Subscribe:

Pages

Thursday, June 23, 2011

Chapter 3 - Implosion - November 2010 Through December 2010

Symbyax is a combination of on SSRI and an atypical antipsychotic, and Frankenstein decided to put me on a 3mg/25mg dose. I began to feel an almost immediate improvement over the previous Effexor med. This decent feeling lasted for a few weeks then I began to trail off. So, Frankenstein increased the dosage to 6mg/50mg. This apparently was the beginning of the end. During this time frame I also began researching what else may be causing me to feel like crap. What I came up with is a possible link to low testosterone levels, so I went to a local lab and had my blood drawn to check my testosterone level. The result came back at 380. This is not abnormally low, but low enough to make me think that this could be the root of the problem.

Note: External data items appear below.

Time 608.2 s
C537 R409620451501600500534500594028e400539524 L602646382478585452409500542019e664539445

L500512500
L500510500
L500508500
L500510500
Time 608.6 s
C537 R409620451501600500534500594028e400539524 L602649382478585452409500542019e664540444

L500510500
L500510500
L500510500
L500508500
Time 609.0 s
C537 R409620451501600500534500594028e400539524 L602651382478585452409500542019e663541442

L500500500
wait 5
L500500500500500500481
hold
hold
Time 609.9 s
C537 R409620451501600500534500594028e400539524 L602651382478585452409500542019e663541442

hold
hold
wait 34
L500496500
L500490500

For the last few years me, my wife and son have taken our vacation at or around Christmas time. This year we went to a tropical paradise called Punta Cana in the Dominican Republic. The vacation was just short of 2 weeks into the increased dosage of Symbyax. I am sitting on a beautiful white sand beach, with a nice foo foo umbrella drink, the temperature and humidity is perfect, not a care in the world and women don't seem to be shy about not wearing their tops. All of a sudden I begin having suicide ideations! WTF????

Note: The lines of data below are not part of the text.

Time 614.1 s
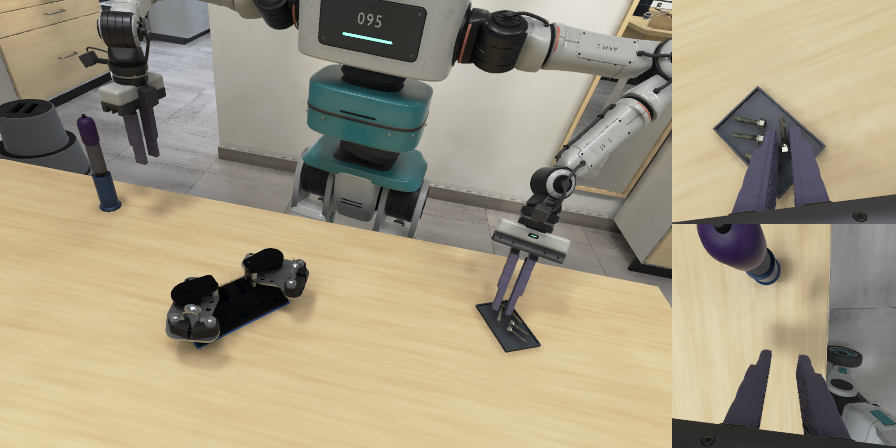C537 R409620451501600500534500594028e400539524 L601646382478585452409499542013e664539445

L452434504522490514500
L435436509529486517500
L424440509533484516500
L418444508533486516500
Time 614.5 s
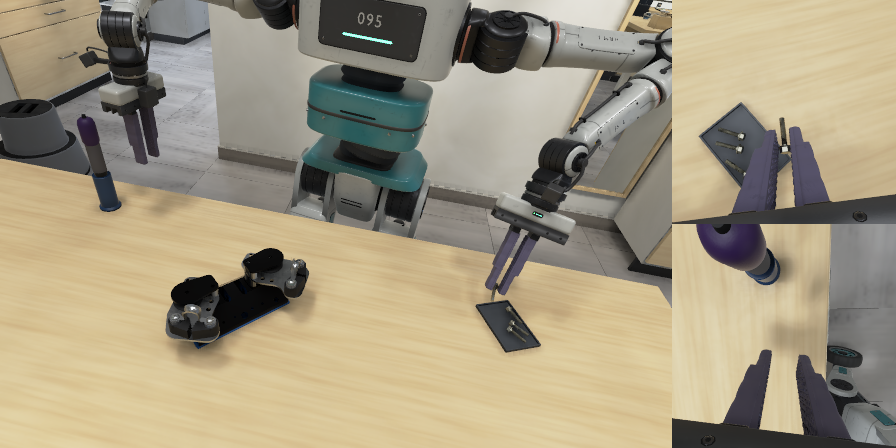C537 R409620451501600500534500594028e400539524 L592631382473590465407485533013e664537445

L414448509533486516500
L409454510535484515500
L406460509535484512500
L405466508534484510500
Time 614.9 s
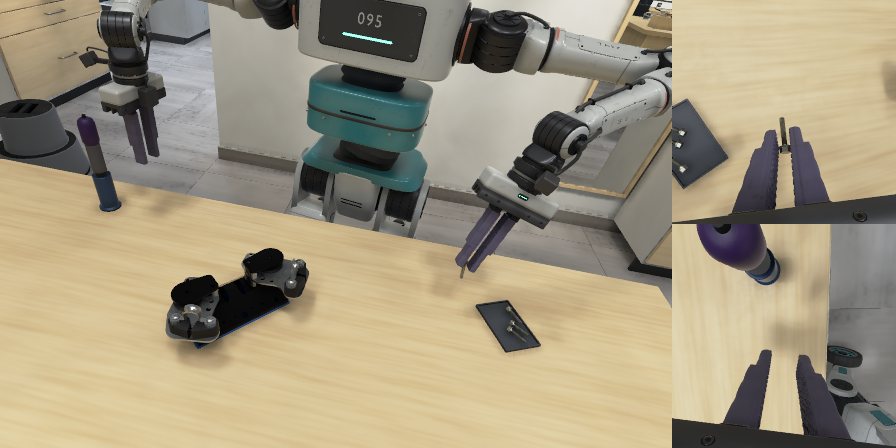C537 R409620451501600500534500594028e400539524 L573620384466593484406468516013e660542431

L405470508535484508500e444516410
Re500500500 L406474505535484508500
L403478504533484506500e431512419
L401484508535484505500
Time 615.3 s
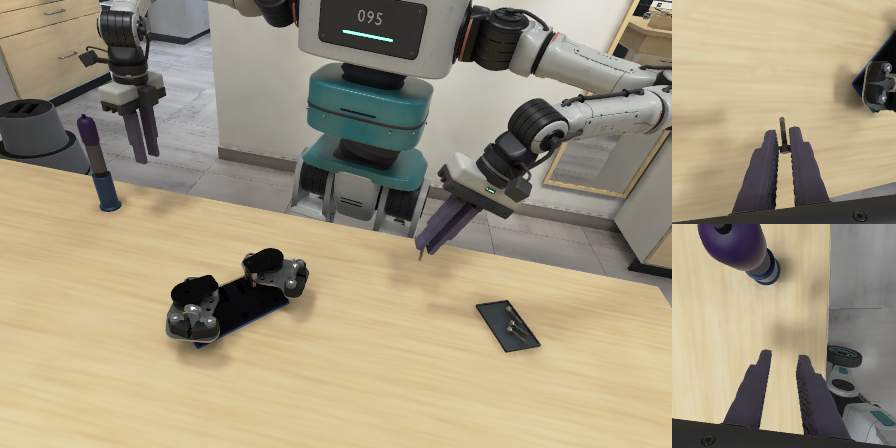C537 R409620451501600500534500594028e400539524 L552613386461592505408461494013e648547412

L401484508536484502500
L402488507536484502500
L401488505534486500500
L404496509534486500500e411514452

As the perfect vacation days go on "my kryptonite" is on a steady rise, the suicide ideations start getting worse and I begin losing my sense of well being. Never before have I experienced true depression until now. I e-mailed Frankenstein with my concern and asked what I should do...stop taking Symbyax? Here was the response. "The doctor does not think that the Symbyax is causing the suicidal ideations, nor does he want you to stop it.  To do so, could make things worse.  When you return home and you are still feeling this way, you should go to the ER, call 911 or call the mental hospital." Wow...that's some solid advise! You can almost feel the compassion and in-depth attempt at understanding.

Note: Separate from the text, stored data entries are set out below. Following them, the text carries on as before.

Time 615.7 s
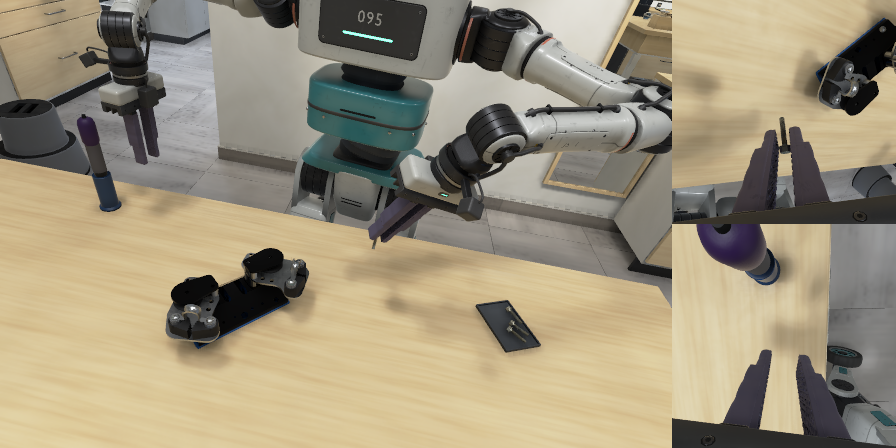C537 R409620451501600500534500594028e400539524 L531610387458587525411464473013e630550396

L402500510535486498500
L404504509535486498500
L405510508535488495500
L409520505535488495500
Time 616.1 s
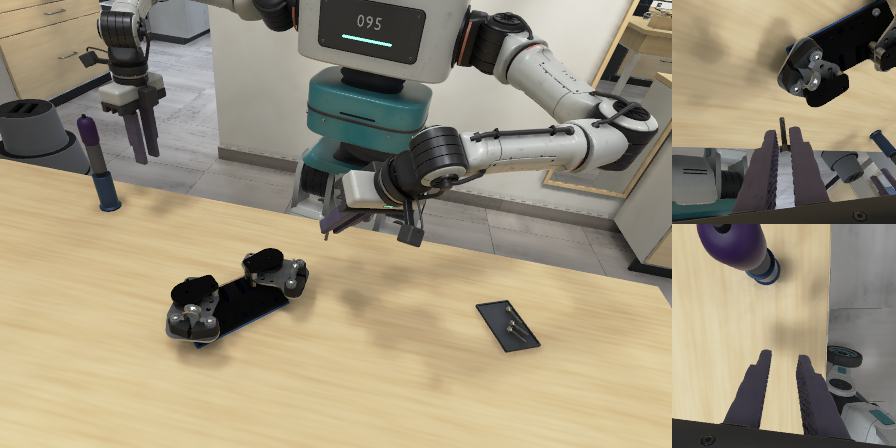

I continued to feel this way upon returning home so I scheduled two appointments. One with Frankenstein and one with my general doctor. Frankenstein decided to switch my prescription to 10mg of Pexeva (Paxil). Not until a few weeks after this did I discover that my father was on Paxil when he committed suicide...that would have been nice to know, and perhaps a good psychiatrist may have investigated that as well.


I presented my testosterone results to my general doctor and he agreed that the level was low enough to warrant treatment. So he prescribed a 1ML once a month testosterone injection. I was tentative about this (just a gut feeling) so I just got the prescription filled, but didn't get the actual injection.


On December 30th the suicide ideations, my kryptonite, and a complete disconnection from my surroundings prompted me to try the testosterone injection.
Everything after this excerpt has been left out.